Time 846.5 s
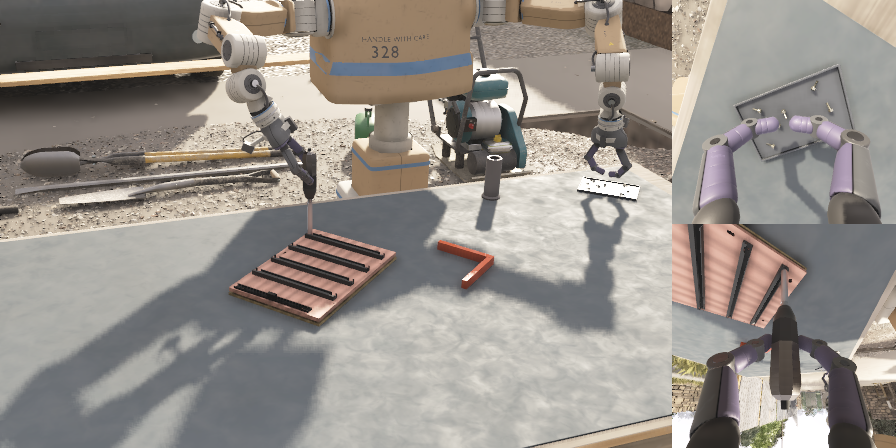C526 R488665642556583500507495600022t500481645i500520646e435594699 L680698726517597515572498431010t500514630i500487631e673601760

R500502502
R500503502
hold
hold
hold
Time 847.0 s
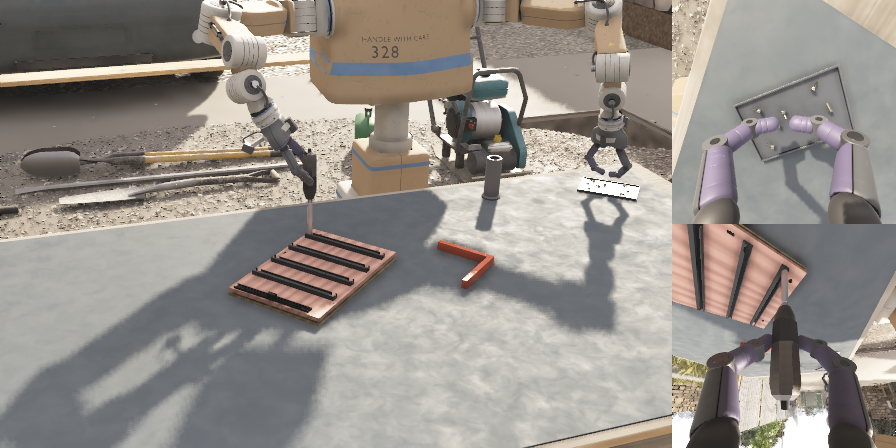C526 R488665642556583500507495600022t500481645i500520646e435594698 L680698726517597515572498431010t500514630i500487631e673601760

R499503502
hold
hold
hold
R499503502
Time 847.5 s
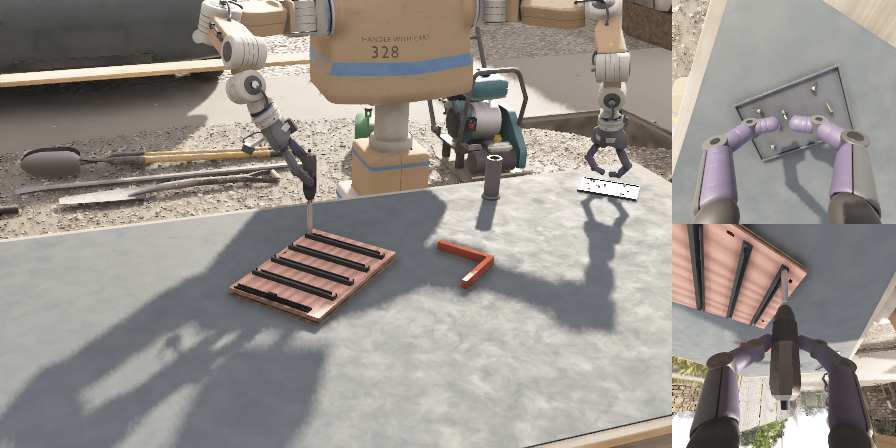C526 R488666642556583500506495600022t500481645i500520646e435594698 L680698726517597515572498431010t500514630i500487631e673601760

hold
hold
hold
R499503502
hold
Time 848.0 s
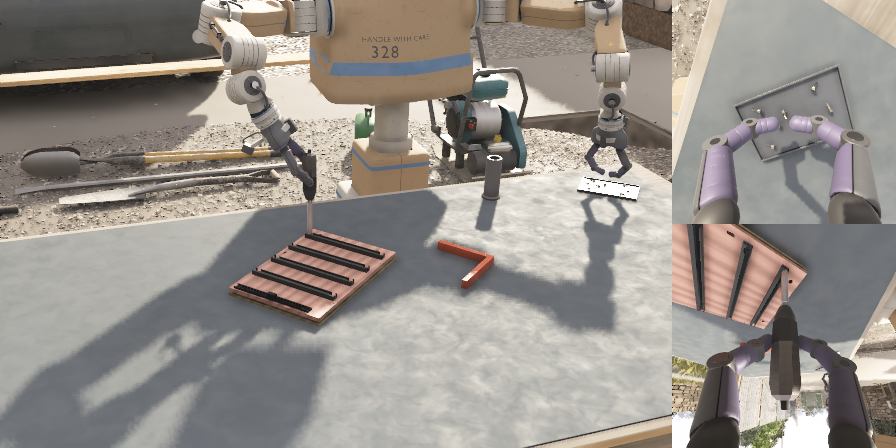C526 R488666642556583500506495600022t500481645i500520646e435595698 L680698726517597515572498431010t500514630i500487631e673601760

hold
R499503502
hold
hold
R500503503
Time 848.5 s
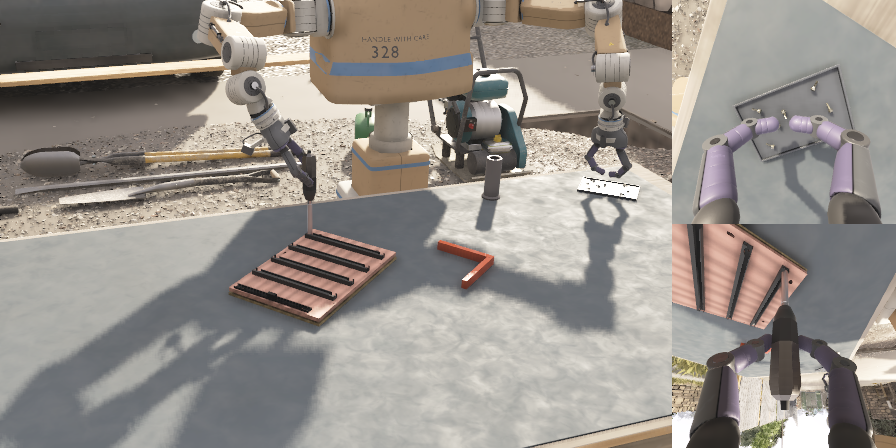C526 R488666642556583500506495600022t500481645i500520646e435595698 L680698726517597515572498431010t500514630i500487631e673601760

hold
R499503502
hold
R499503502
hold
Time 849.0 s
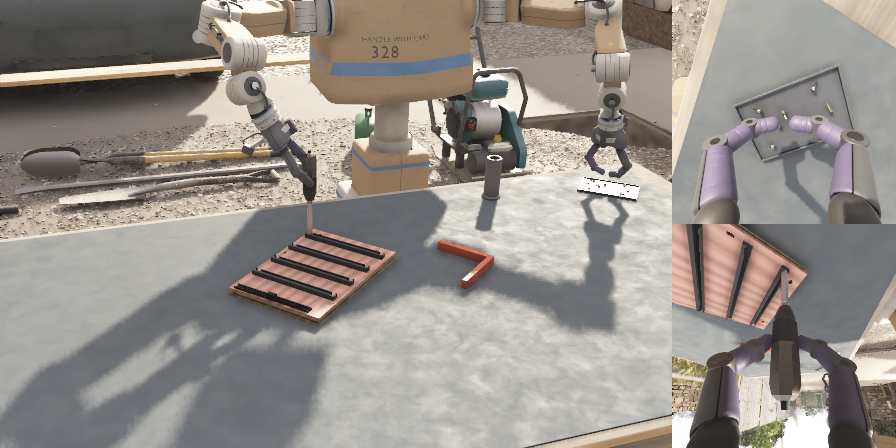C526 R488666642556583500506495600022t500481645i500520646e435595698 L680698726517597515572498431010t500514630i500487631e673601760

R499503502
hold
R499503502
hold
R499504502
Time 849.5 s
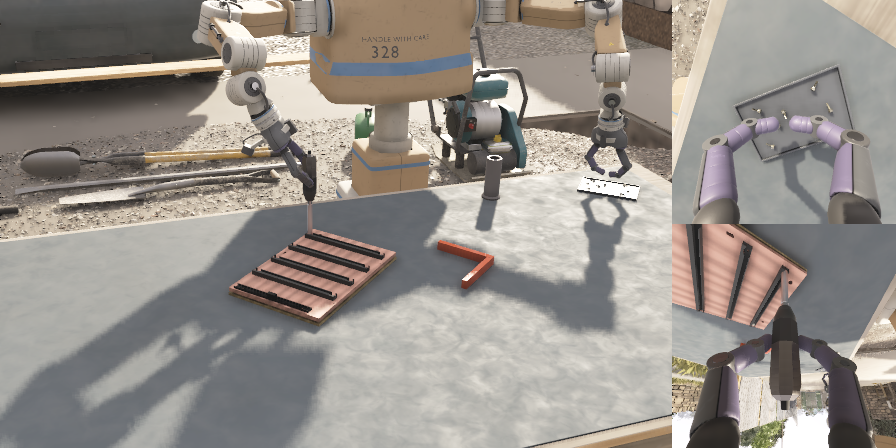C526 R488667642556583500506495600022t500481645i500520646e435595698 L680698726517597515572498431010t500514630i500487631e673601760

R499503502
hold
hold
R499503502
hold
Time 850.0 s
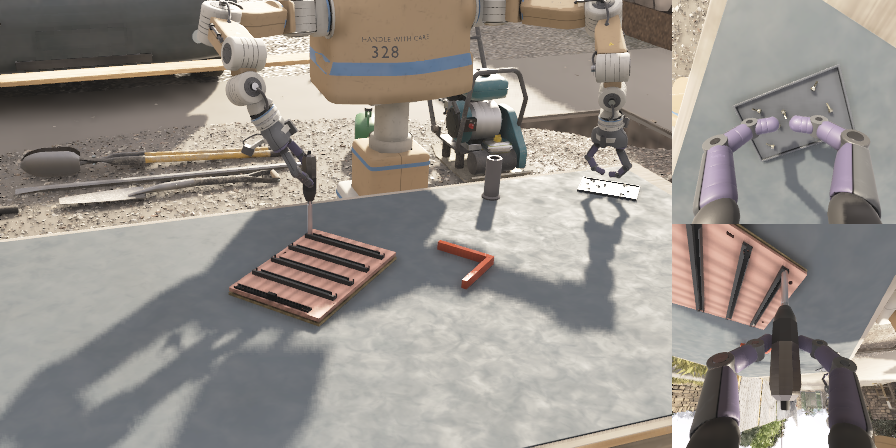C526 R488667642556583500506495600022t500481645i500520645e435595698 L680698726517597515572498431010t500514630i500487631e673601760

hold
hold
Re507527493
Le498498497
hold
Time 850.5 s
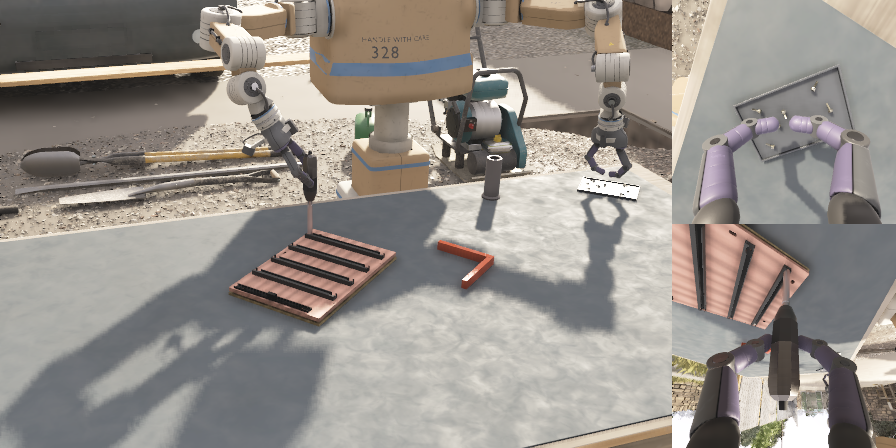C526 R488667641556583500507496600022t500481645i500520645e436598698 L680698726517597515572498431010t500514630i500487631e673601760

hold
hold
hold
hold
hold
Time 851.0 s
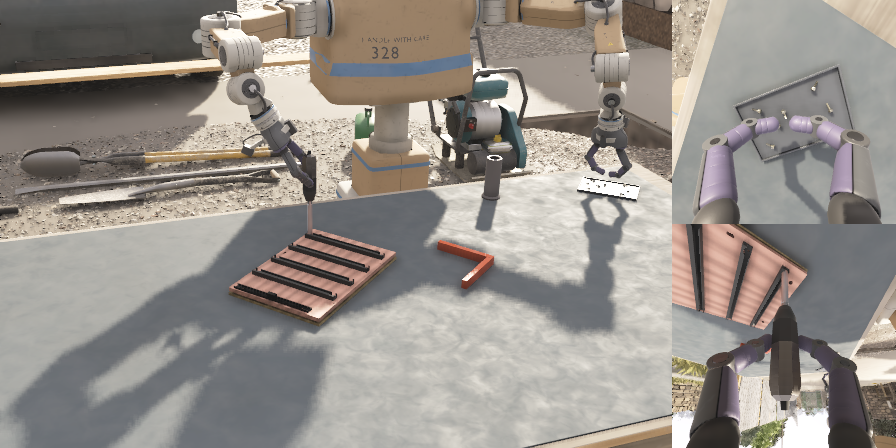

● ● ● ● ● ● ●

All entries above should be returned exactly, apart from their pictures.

Time 846.5 s
C526 R488665642556583500507495600022t500481645i500520646e435594699 L680698726517597515572498431010t500514630i500487631e673601760

R500502502
R500503502
hold
hold
hold
Time 847.0 s
C526 R488665642556583500507495600022t500481645i500520646e435594698 L680698726517597515572498431010t500514630i500487631e673601760

R499503502
hold
hold
hold
R499503502
Time 847.5 s
C526 R488666642556583500506495600022t500481645i500520646e435594698 L680698726517597515572498431010t500514630i500487631e673601760

hold
hold
hold
R499503502
hold
Time 848.0 s
C526 R488666642556583500506495600022t500481645i500520646e435595698 L680698726517597515572498431010t500514630i500487631e673601760

hold
R499503502
hold
hold
R500503503
Time 848.5 s
C526 R488666642556583500506495600022t500481645i500520646e435595698 L680698726517597515572498431010t500514630i500487631e673601760

hold
R499503502
hold
R499503502
hold
Time 849.0 s
C526 R488666642556583500506495600022t500481645i500520646e435595698 L680698726517597515572498431010t500514630i500487631e673601760

R499503502
hold
R499503502
hold
R499504502
Time 849.5 s
C526 R488667642556583500506495600022t500481645i500520646e435595698 L680698726517597515572498431010t500514630i500487631e673601760

R499503502
hold
hold
R499503502
hold
Time 850.0 s
C526 R488667642556583500506495600022t500481645i500520645e435595698 L680698726517597515572498431010t500514630i500487631e673601760

hold
hold
Re507527493
Le498498497
hold
Time 850.5 s
C526 R488667641556583500507496600022t500481645i500520645e436598698 L680698726517597515572498431010t500514630i500487631e673601760

hold
hold
hold
hold
hold
Time 851.0 s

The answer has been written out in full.